I just sat down and watched the documentary “Echo in the Canyon” on Netflix. It’s the tale of the remarkable point in time when mid-1960s Laurel Canyon seemed to be the moral equivalent of a Paris salon in the 1920s. The list of influential rock musicians who either called the canyon their home or made regular pilgrimages there represents a who’s who of Rock and Roll Hall of Fame members. Sadly, more than a few of the voices from that era are silenced, having succumbed to their own reckless ways. 

But despite the hedonism of their time and the excesses that claimed the lives of many of their compatriots, a good deal of the music makers are still around and, in this film, fill the role of storytellers. They tell their stories to Jakob Dylan (son of Bob), who was at times a fanboy, musical archaeologist, and modern-day interpreter of some of the more famous songs this era and this geographic location produced in live performances of timeless classics that pop up throughout the documentary.

The resounding themes of the documentary pounded home with every sound mix of a song by the Byrds, the Beach Boys, or Buffalo Springfield: how intervened the music was to the lifestyle — more precisely, the bohemian and libertine excesses that echoed as loudly as the musical notes in Laurel Canyon at this time. 

The years have not been so kind to the surviving denizens of Laurel Canyon who managed to survive this epoch. The once young and vibrant singer of The Mamas and the Papas looks like the grandma next door, and the craggy faces and liver spots are as profound as all the documentary subjects’ sense of self-importance.

Now, I liked the documentary. I love the music from this part of my childhood, but the documentary hinges on the lynchpin of the baby-boom generation. They still believe, as septuagenarians, what they believed when they were 19.

I know, this all makes me sound so “unwoke” and unenlightened to suggest the “no-holds-barred” approach to a life of drugs, sexual promiscuity, and do-it-yourself pagan mysticism was a bad thing. Blame my dad.

Just a few short miles from Laurel Canyon Boulevard at this very time, in the “flatlands” of the Valley, our dad, like John Wayne at the Alamo, was determined to keep the worst parts of the popular culture in the 1960s at bay. Our dad was not some kind of uber-Catholic — well, in a way he was — but he was also someone who regular consumed pop culture, especially the movies. 

If you suggested John Wayne was not the world’s greatest actor, you were going to get an argument. And when it came to Catholic stars of his era, he took a kind of pride in their personal and public successes and was pained by their personal and public failures.

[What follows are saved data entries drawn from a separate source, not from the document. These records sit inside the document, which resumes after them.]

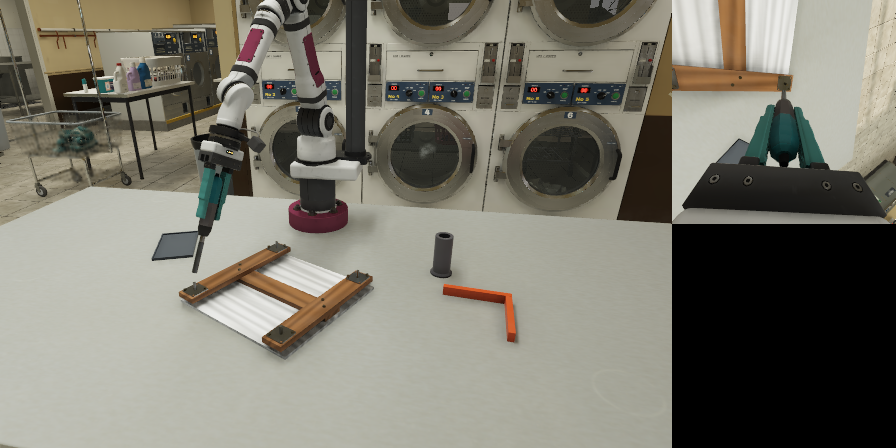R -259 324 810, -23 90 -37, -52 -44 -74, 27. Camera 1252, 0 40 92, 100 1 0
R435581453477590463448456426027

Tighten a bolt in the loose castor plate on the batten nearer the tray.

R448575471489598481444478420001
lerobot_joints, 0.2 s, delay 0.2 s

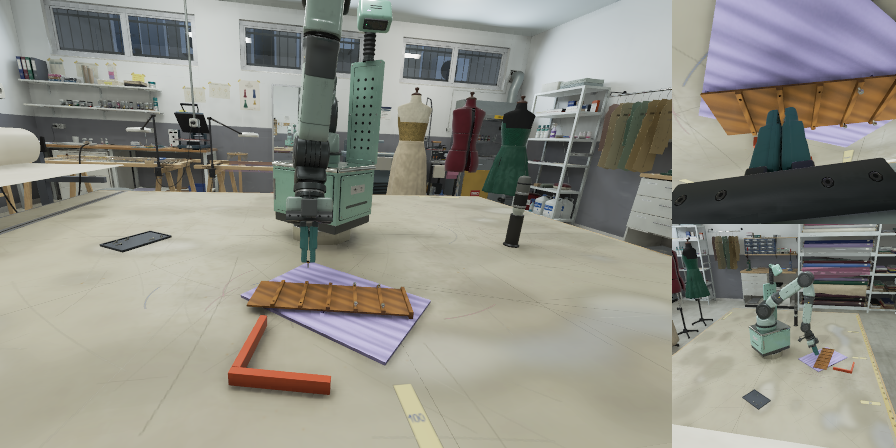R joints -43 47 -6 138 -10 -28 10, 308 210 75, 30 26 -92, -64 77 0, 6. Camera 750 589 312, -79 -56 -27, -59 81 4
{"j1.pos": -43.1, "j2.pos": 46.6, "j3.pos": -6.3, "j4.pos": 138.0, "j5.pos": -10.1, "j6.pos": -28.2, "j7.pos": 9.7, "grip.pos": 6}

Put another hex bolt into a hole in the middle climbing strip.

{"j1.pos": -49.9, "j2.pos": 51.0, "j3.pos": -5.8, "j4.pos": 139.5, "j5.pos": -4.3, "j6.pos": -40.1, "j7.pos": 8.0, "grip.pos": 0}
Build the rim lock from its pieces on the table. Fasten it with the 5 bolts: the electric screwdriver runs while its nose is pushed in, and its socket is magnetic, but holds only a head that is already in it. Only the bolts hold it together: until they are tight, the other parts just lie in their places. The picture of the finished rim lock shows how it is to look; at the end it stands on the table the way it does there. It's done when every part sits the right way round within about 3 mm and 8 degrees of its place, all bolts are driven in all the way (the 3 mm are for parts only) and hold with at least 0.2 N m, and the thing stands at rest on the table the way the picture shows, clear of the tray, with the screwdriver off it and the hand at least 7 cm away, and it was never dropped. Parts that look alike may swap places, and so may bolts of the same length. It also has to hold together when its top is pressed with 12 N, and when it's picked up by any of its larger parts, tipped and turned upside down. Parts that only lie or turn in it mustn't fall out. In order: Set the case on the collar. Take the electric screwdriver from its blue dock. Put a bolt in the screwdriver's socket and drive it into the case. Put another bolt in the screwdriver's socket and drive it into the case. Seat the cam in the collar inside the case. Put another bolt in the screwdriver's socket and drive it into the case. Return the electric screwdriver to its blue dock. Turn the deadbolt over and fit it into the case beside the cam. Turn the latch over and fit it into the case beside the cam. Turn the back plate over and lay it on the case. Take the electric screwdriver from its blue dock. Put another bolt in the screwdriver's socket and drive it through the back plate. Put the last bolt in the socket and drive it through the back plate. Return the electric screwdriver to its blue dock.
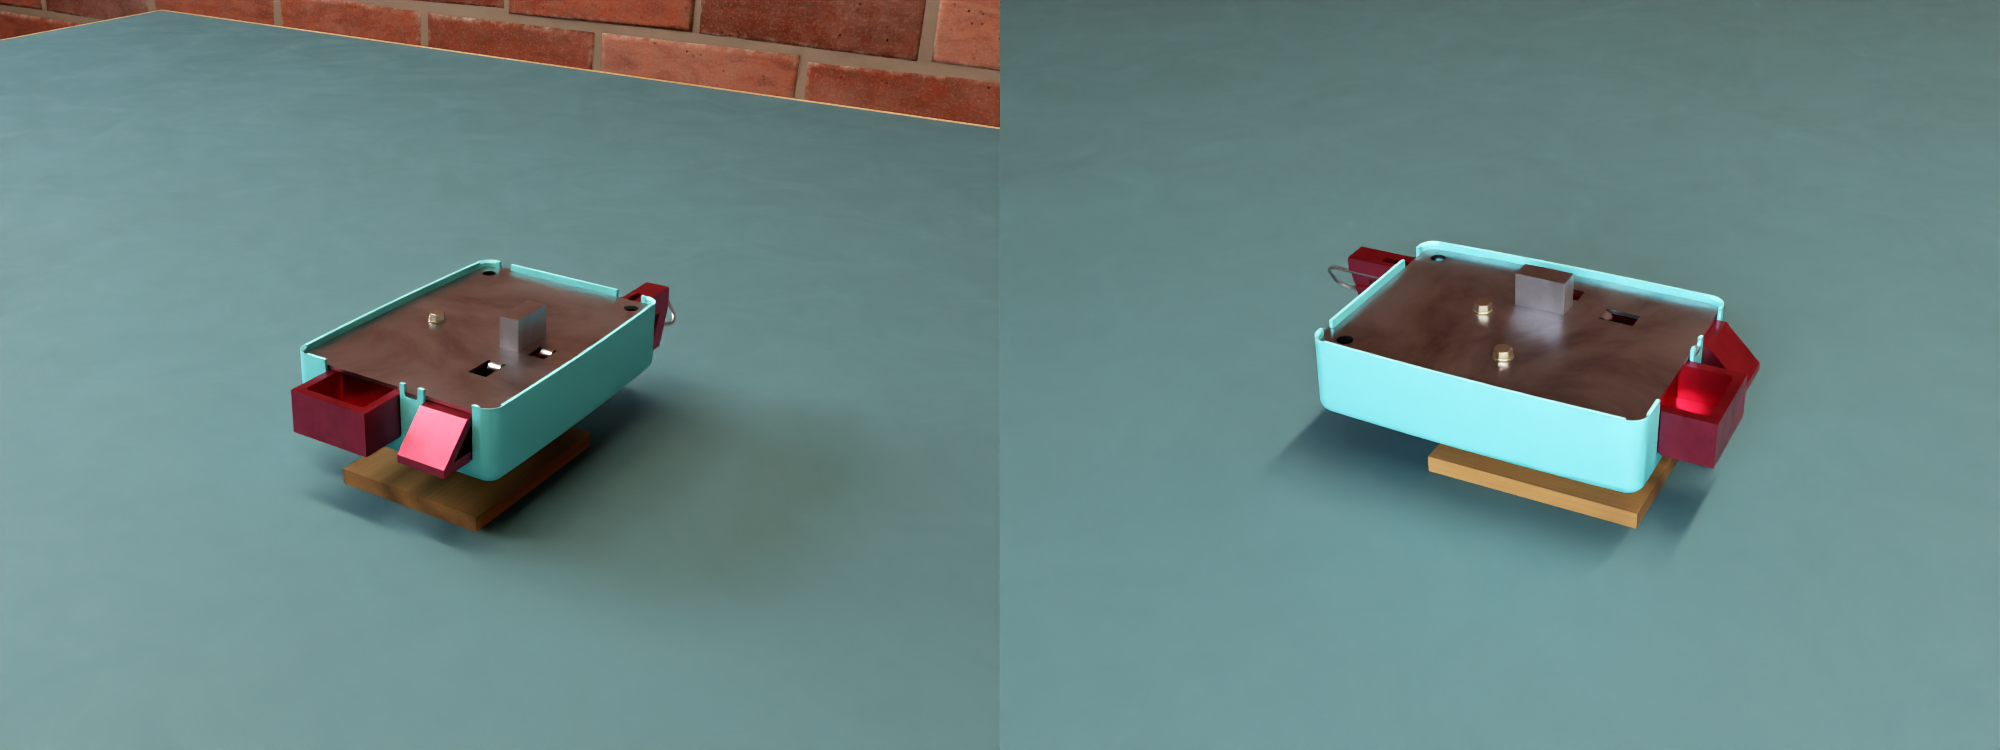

He warned us about the Beatles. We did not heed his musical advice. But as much as we loved all the irresistible force of the music from the ’60s and ’70s in our household (out of earshot from our pop, of course), the music always came up against the immovable object of our dad.  

He managed, along with our mom, to build a wonderful Catholic fortress for us, and none of my brothers and sisters “bought” the other stuff the culture was selling, the same thing the musicians in 1960s Laurel Canyon were peddling. 

Due to the ample amounts of that music my brothers and sisters consumed, at least those of us in the “second wave” of our family dynamic, it amazes me a little that at least one of us might have taken the bait and been lost to the culture. There were plenty of kids we grew up with, kids who went to the same parish school and the same Catholic high schools we did that did not come out of this time period unscathed. 

Why us? I think I must blame our dad again. 

He keeps popping up in my life recently. He’s been gone for more than 30 years, yet he still wields influence on his children, an influence that directed us not only into the bosom of the Church from the cradle, but kept us there, every one of us. 

And now, as they make movies nostalgic for that time and show us how the avant-garde has become commonplace and part of our everyday culture, our dad comes off as the ultimate countercultural icon.

Somebody should make a documentary about that.